Cause really, that’s what this ultimately boils down to isn’t it?


I read “A Soldier First” by General (Ret.) Rick Hillier, (Chief of Defence Staff from Feb 2005 to June 2008) just to try to see it from a soldier’s perspective; is this worth it?  If only after reading that.  Yes, definitely, yes.  And that surprises the hell out of me!  I’ve never believed in violence to end violence. And frankly, neither does he.  The Taliban (and their ilk; there are others, less powerful) is out of control and “the bad guys” have guns, balls of steel, and desperation to back them up.  They will not negotiate for peace.  Period.


I remember when a girl (15) was shot in October, 2012 by the Taliban because she was a threat. Of course I was shocked! Who wasn’t?  Education.  That is what she quietly, but sadly, no longer innocently, demands.  Education for every child.  She is an activist for education as the solution for peace.  Bravo!

I haven’t followed her closely.  But knowing in the back of my mind Malala Yousafzai was “up” for a Nobel Peace Prize, I was propelled to watch the video I came across from her appearance on The Daily Show with Jon Stewart.  I have linked to the uncut, extended version.

I would like to say I was speechless, but I wasn’t.  I was engaged so dramatically that I actually clapped for many of the incredibly profound things she said with tears of pride and exclamations of approval.  Sixteen.  16!

I will be getting her book, you can be sure of that.  Before I read it, I want to say that even hearing her speak so mildly of the tragedies, injustices and indignities she and her people have suffered reinforces my earlier thought and now louder:  “YES!”

Malala Yousafzai is an eloquent young lady. I said an “aw shucks” this morning when I heard she did not receive the Nobel Peace Prize for which she had been nominated.  That she campaigns for education for peace only endears her more to me.  She is a threat because she fights for education, because education empowers people.  What a world.  What a champion though.  If there is idiocy enough to strike her down for her cause, then thank goodness her eloquence, passion and strength of conviction are there to strike back.  But with peace:

[Jon Stewart] Source:
When did you realize that the taliban had made you a target

[Malala Yousafzai] Source:
When in 2012, we were – I was with my father and someone came and she told us have you seen on Google if you search your name that the Taliban has threatened you, and I could not believe it, I said it’s not true, and even after threat we saw it; I was not worried about myself that much I was worried about my father, because we thought that the Taliban are not that much cruel that they would kill a child, cause I was 14 at that time.

But then later on I used to – I started thinking about that and and I used to think that the Talib would come and he would just kill me, but then I said: if he comes what would you do Malala?

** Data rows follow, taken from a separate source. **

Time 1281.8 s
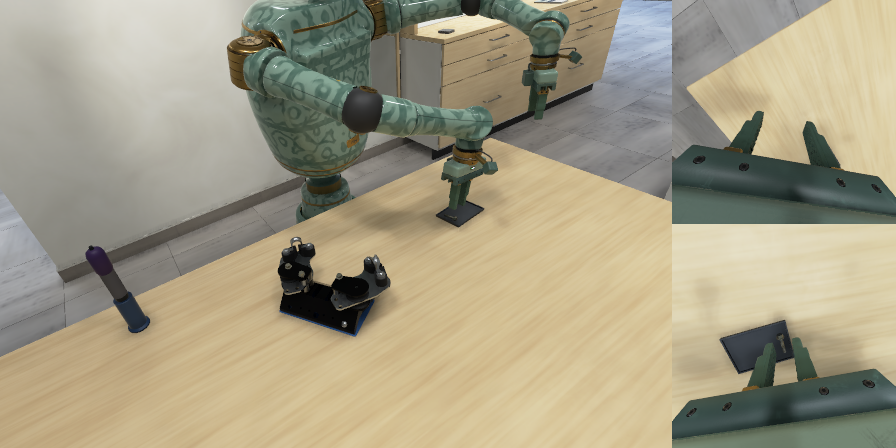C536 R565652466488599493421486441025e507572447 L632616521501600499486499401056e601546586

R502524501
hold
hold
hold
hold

Then I would reply myself: that Malala take a shoe and hit him, but then I said – then I said:

If you hit a Talib with your shoe then there would be no difference between you and the Talib, you must not treat others that much with cruelty and that much harshly, you must fight others but through peace, and through dialogue and through education.

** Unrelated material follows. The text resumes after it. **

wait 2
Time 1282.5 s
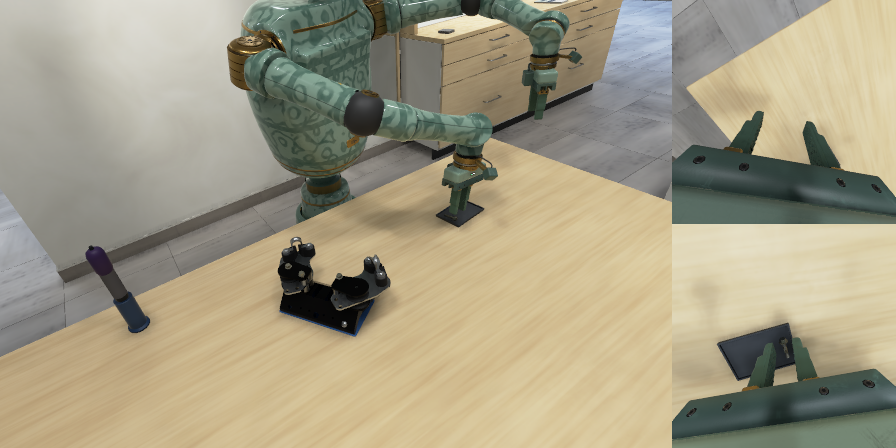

[Malala Yousafzai] Source:
Then I said: I’ll tell him how important education is and that I even want education for your children as well and I will tell him that’s what I want to tell you. Now do what you want.

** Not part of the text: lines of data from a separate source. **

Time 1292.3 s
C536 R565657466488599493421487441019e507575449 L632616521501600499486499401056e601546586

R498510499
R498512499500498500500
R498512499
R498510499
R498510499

While confirming some of my dates and obtaining some of my links, I came across an article from the CBC [dot com].  I wanted to share the following quote:

“The thing that I noticed in my life during that situation was that before the terrorism, I used to carry a heavy bag to school and I used to learn every day, but I did not know how important education is until we were stopped,” she told Tremonti.

“I realized that the terrorists are against education and especially girls’ education because they are afraid of it.”

University has never been a non-option for my kids and they’ve always known it. I’m truly grateful my kids didn’t have to lose it to understand how important it is (and not just because I remind them almost every day).  I’m truly grateful that there is a younger generation so full of hope, fire and passion as I have been, since a young age, to take up the mantle for peace.  And I’m inspired by Malala’s charisma and message.